3.7. Logging and Monitoring

  • Logging: The WebSocket server uses Python's built-in logging module to provide detailed logs.
    • Console Logging: Logs are printed to the console with an INFO level.
    • File Logging: Logs are written to logs/orbit_websocket.log with a DEBUG level. The log file is rotated to prevent it from growing too large.
  • Health Check: The /health endpoint provides a simple way to monitor the status of the WebSocket server.

4. Data Flow

  1. The user types a message in the frontend and clicks "Send".
  2. The frontend sends a JSON message of type user_message to the WebSocket server.
  3. The WebSocket server receives the message and passes it to the ORBITWebSocketAgent instance associated with that client.
  4. The agent's chat method is called. It adds the user's message to the conversation history and invokes the LangGraph agent.
  5. The agent streams events back to the WebSocket server, which are immediately forwarded to the client. These events include:
    • agent_thinking: The agent is processing the request.
    • tool_called: The agent has decided to use a tool.
    • tool_executing: The tool is being executed.
    • tool_result: The tool has finished executing.
  6. The LangGraph agent reasons about the tool's output and may call other tools or generate a final response.
  7. Once the agent has a final response, it sends an agent_response event to the client.
  8. The frontend receives the agent_response event and displays the final message to the user.

5. Key Technologies

  • Backend: Python, FastAPI, LangChain, LangGraph, Google Generative AI
  • Frontend: TypeScript, React, Next.js
  • Communication: WebSockets
  • Package Management: uv (Python), npm (Node.js)

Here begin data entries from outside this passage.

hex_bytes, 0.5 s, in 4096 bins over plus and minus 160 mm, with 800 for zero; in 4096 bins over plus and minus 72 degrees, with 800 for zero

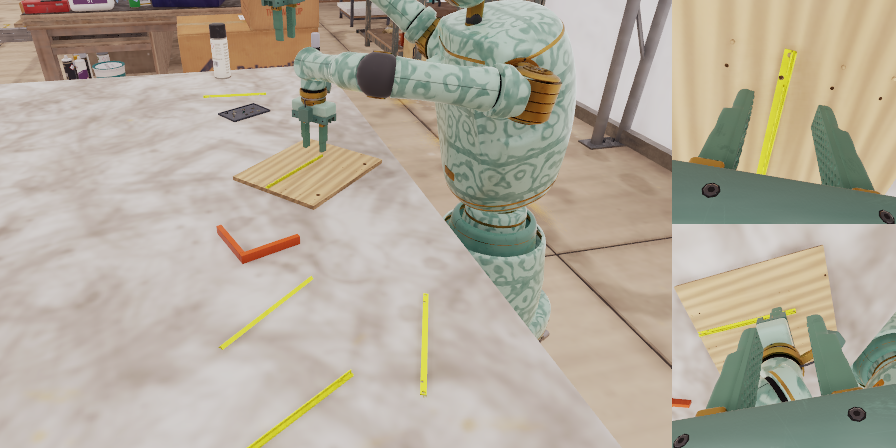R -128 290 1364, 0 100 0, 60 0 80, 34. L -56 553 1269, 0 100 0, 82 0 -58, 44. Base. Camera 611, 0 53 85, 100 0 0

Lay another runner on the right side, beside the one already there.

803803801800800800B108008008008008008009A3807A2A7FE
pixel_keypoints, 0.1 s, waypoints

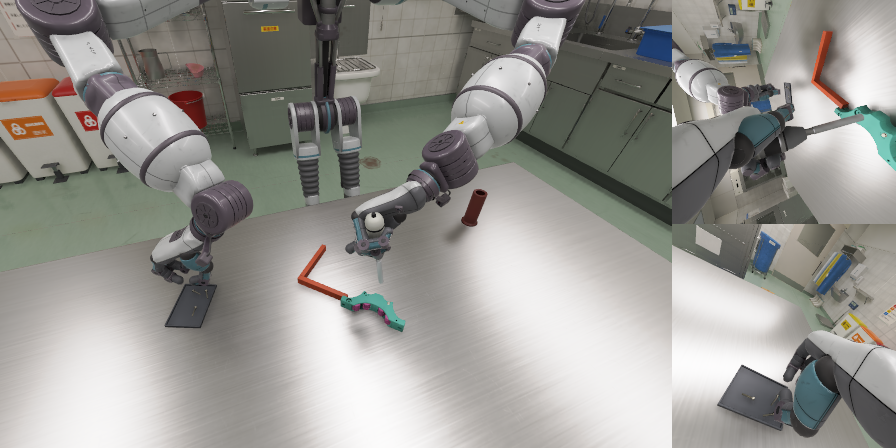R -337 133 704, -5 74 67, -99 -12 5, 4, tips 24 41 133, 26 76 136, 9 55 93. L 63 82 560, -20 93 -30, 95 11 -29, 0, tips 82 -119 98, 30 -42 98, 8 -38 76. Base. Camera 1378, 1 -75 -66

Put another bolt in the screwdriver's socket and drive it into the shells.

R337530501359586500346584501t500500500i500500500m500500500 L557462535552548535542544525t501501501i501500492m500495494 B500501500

6. Scalability and Extensibility

  • Scalability: The WebSocket server can be scaled horizontally by running multiple instances behind a load balancer with sticky sessions to ensure that a client remains connected to the same server instance. The MCP servers can also be scaled independently.
  • Extensibility: The architecture is highly extensible. New tools and capabilities can be added by creating new MCP servers and adding them to the MCP_SERVERS configuration in client/config.py. The agent will automatically discover and load the new tools without requiring any changes to the core agent logic.